Sunday, April 3, 2016

Before the Walking Dead Ends...and then After the Season Finale



Photo: Carol and Daryl, from this website, called Heavy.com


...a few comments about it, and about whatever else:

--Those who need to watch their step in tonight's Walking Dead season-ending episode:

* Glen: When a love song plays and you're making loving gestures with your pregnant wife while naked in a shower, you really need to be careful in the next episode. Plus, he almost died once, and the comics show Negan getting him early in Negan's tenure. And who do we see tonight? Negan. And I think Glen's had his character arc, which is always a problem. So, working against him are that, and the comics, and his almost-dying, and one other thing: I saw an interview, not during the Talking Dead, in which Lauren Cohan says this season ends very, very sadly. She said that over and over again. Her character in the comics kills herself after she loses her baby (which was maybe hinted at in the last episode) and after Glen dies. The show won't kill off Glen, Maggie and the baby all at once, but all that is against him, too.

* Maggie and/or her baby: But see above.

* Carol, who I think was badly stabbed at the end of the last episode. Rick and the Zen master (who my better half hopes gets his tonight) do follow a trail of blood, after all, and the producers did hire her stunt double to play a walker, to fool us for a moment, when we just saw the back of her, and she (of course) looks a lot like Melissa McBride. Plus, the whole fool-me-once dying thing. See: Glen.

* One of Abraham's GFs, and Abraham himself.

* Safe: Rick, Coral (I mean, Carl), Daryl (It's just a flesh wound), Father Gabriel (for now, and how has this guy survived for this long?), Enid, and, well, everyone else not mentioned above.

* My better half has heard ("...from a website I trust," she says, for whatever that's worth) that only one character gets it tonight, but she also said it was possible that one major and one minor character gets it. We shall see.

And, in other news:

* Mark my words: Trump doesn't want the Presidency, and he won't get the nod anyway. He's got to win the voters and the delegates over, and he hasn't done that. The delegates announce the party's choice, like the electoral college actually elects the Presidency. One often means the other, but not always, as Al Gore--and the rest of us--found out with Dubya.

* His campaign manager has been arrested. He's been banned from Great Britain. A mayor from West Hollywood has said he's "not welcome" in her city. And he should have every woman in the country pissed at him, plus most minorities, and certainly every Latino and Latina.
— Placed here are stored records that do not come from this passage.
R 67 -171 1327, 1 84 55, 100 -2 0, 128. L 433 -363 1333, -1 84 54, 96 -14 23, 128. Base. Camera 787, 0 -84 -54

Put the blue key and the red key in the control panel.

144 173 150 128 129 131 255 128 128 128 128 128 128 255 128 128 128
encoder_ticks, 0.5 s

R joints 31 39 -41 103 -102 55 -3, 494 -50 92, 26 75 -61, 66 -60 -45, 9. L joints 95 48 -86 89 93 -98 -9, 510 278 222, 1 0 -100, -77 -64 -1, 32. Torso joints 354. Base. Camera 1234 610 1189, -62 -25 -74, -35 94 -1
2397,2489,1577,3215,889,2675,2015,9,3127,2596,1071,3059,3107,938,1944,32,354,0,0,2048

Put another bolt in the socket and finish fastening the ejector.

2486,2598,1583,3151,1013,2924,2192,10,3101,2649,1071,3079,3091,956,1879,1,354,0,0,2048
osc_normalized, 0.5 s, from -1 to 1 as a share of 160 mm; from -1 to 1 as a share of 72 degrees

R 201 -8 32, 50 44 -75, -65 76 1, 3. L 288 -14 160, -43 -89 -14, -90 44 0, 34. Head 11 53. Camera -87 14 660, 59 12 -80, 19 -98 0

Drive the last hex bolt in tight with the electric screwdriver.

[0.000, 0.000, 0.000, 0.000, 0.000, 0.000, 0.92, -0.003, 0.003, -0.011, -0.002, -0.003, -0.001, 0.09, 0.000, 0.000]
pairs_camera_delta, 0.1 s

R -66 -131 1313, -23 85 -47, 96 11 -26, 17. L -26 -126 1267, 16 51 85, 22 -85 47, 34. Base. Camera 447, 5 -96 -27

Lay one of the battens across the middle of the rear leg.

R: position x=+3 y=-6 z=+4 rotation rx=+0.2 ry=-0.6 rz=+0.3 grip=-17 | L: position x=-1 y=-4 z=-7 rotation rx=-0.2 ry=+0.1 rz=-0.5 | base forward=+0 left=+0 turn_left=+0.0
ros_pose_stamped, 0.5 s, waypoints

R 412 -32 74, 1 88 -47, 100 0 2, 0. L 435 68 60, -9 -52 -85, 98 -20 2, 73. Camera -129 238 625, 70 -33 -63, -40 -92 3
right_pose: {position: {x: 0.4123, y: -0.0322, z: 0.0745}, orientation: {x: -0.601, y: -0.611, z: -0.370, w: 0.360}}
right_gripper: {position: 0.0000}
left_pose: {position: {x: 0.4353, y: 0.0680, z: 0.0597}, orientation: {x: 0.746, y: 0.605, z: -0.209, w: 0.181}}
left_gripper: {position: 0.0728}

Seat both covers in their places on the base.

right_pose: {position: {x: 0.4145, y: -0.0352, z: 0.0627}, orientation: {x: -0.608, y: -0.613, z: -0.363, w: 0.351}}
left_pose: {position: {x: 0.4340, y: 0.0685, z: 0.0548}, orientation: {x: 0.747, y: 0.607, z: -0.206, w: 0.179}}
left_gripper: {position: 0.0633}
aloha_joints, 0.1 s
So why are his numbers still so good? More than Trump himself, his numbers say a lot more about the mindset of a lot of Americans.

* Allen Craig ($9 million) is in Pawtucket right now, in the minors. Pablo Sandoval ($17.6 million) and Rusney Castillo ($11.2 million) are both on the bench and don't look to get much playing time this year. So the Red Sox are paying $37.8 million this year to three players to not play.  Why can't I get a contract like that?

* The snow's not accumulating, but it's really coming down in furious spurts, then drying up. All day today, and part of tomorrow. Power flickered on and off in the 50+ mph winds today. And, yeah, it's April 3rd.

* Game of Thrones cost about $1 million per episode when it first started. For this upcoming season, it's $10 million per episode. No wonder there's only 9 episodes a year.

* My guess is that the show's producers--who don't pay George R. R. Martin's book contract--have quietly asked him to let the series jump ahead of his books, so for the first time, many fans won't know what's coming.

***Just finished watching the season finale. All is as I suspected, except you don't see who gets it. My guess remains with Glen, but I have to say that the ending left me very frustrated, and not in a good way. A fan can't feel the outrage, or the loss, or the whatever, for a character until the fan knows which character gets it. And here, except for Carl and Rick (remember Negan's last comment before he swings), everyone else is at least a possibility. Because everyone on the Talking Dead says that the first episode of next season--when we know who got it--is a jumping board to everything that happens the whole season, and possibly for many seasons later, it has to be a very important character who gets it, possibly even Rick himself. I'm still going with Glen, but if they want to veer from the comics and really shock us, it could be Carl or Rick or Maggie. My second guess, if not Glen: Carl.


2 comments:

  1. Hello Steven.
    I just read your useful comment at Writer Unboxed, and clicked on your website. I see you're a fan of The Walking Dead. I watched a couple episodes, and knew it wasn't for me. I decided its all-too-obvious appeal was to the universal impulse to sadism. By nudge-nudge-wink-wink reassuring the audience that they're watching something like clumsy, battery-powered people who are not alive, the viewer is free to enjoy heads exploding, knifings, bludgeonings, etc. I like my sadism a little more subtle than that.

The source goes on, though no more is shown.